野中 そう、BeliefsはValuesよりも人の内面に入り込んで行動を促すから、と。Valuesのときはすべて名詞表現だった項目も、「お客様に選ばれる存在であり続ける」「より速く、だからシンプルに」「試すことで学び、勝利につなげる」「信頼して任せ、互いに高め合う」「どんな環境でも、勝ちにこだわる」と動詞表現になりました。
そうすると、やっている「人」が見えてきますよね。今までは数値ベースで、パフォーマンスが悪い人は辞めさせていた。でも、Beliefsにしてからは、パフォーマンスをお互いに評価し合うようにしたんです。
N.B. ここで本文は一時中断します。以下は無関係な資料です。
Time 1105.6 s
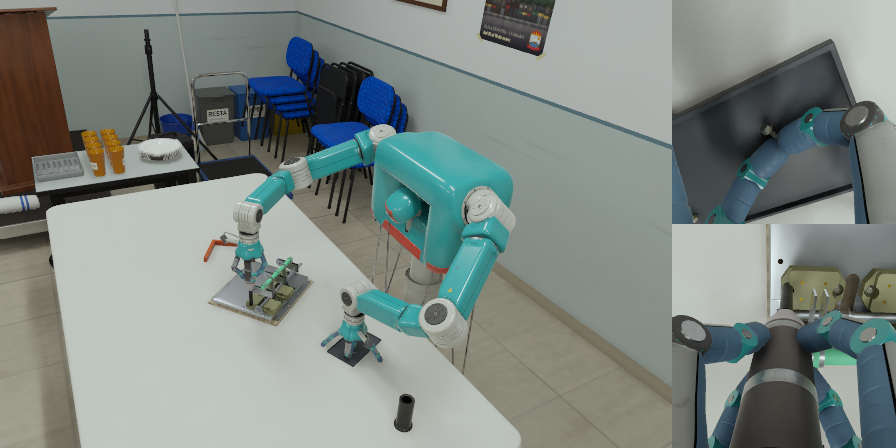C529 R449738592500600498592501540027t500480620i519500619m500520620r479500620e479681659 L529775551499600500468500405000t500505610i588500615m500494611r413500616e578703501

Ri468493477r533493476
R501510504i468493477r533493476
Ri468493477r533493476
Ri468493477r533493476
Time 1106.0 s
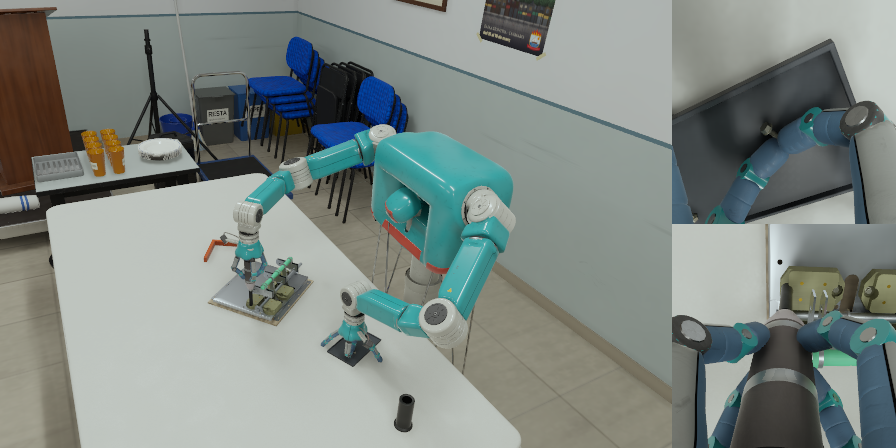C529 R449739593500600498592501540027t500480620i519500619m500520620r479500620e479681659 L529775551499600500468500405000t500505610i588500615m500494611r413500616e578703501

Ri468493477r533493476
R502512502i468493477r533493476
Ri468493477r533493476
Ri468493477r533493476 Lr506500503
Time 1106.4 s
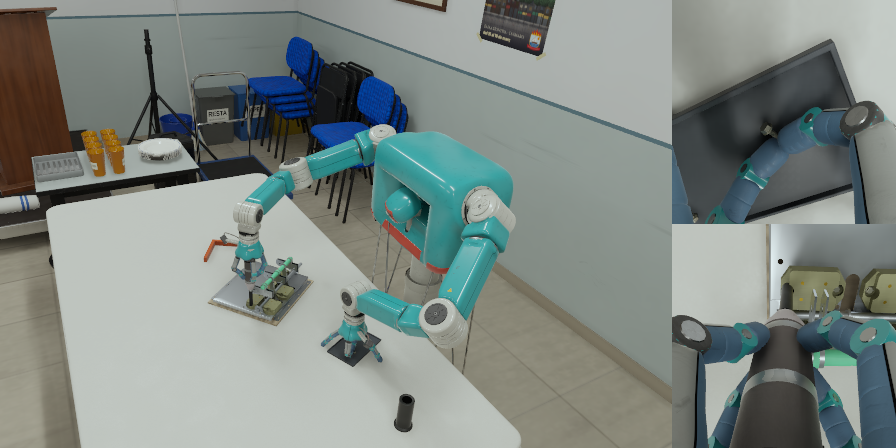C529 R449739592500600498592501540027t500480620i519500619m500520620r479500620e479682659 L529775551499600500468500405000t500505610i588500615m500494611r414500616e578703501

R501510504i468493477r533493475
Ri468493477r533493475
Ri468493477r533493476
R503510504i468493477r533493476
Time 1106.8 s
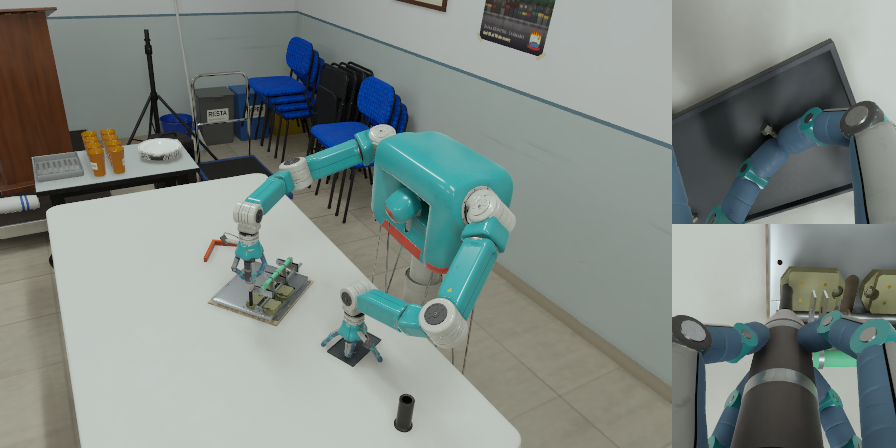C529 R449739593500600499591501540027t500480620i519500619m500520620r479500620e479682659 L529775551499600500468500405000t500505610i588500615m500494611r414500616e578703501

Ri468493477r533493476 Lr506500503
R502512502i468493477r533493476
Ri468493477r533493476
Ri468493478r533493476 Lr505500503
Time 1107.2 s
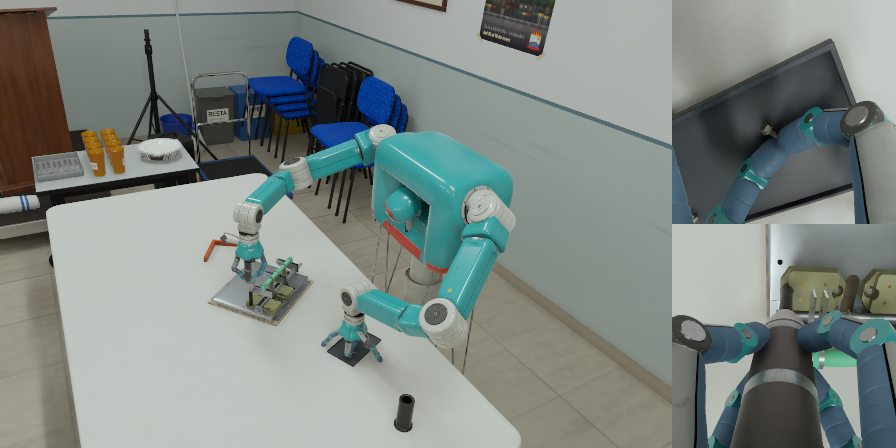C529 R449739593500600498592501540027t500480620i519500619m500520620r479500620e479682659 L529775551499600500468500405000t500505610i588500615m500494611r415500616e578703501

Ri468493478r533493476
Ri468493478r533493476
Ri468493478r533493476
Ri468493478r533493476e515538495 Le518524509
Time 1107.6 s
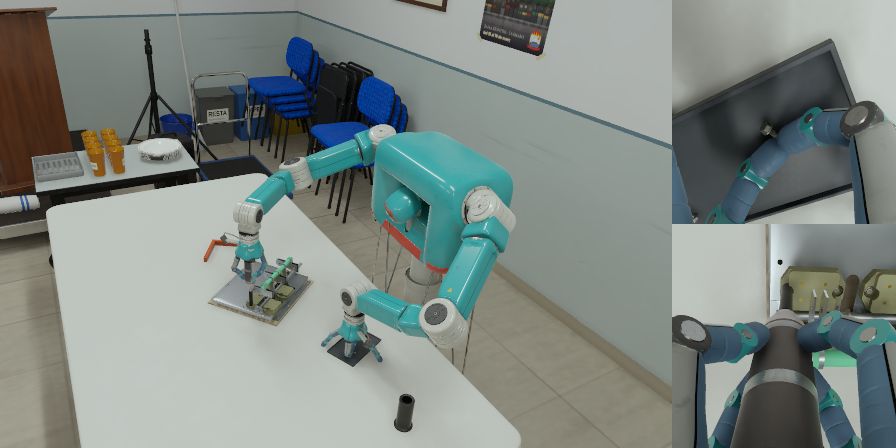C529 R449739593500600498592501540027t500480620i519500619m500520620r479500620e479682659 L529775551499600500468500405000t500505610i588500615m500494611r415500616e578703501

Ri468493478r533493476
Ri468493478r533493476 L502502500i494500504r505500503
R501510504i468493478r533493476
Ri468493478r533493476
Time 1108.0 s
武田 ただ、人が人を評価するという行為は、とても難しいと感じます。
野中 そうですね。でも、何が善いことなのかをBeliefsで共有していき、それを判断基準にしていこうということでしょう。
武田 共同体善のようなものですね。
野中 はい。それを現場のみんなで日常的かつ自由に話し合いながら、共通善を実現するために、お互いレベルアップしていきましょうと。最初はみんな遠慮していたけれど、だんだんフランクに意見が言い合えるようになってくるのだそうです。
アメリカの巨大企業であるGEがスタートアップ企業のようになろうとしているというのは、マネジメントスタイルが変化している象徴的な出来事だと思います。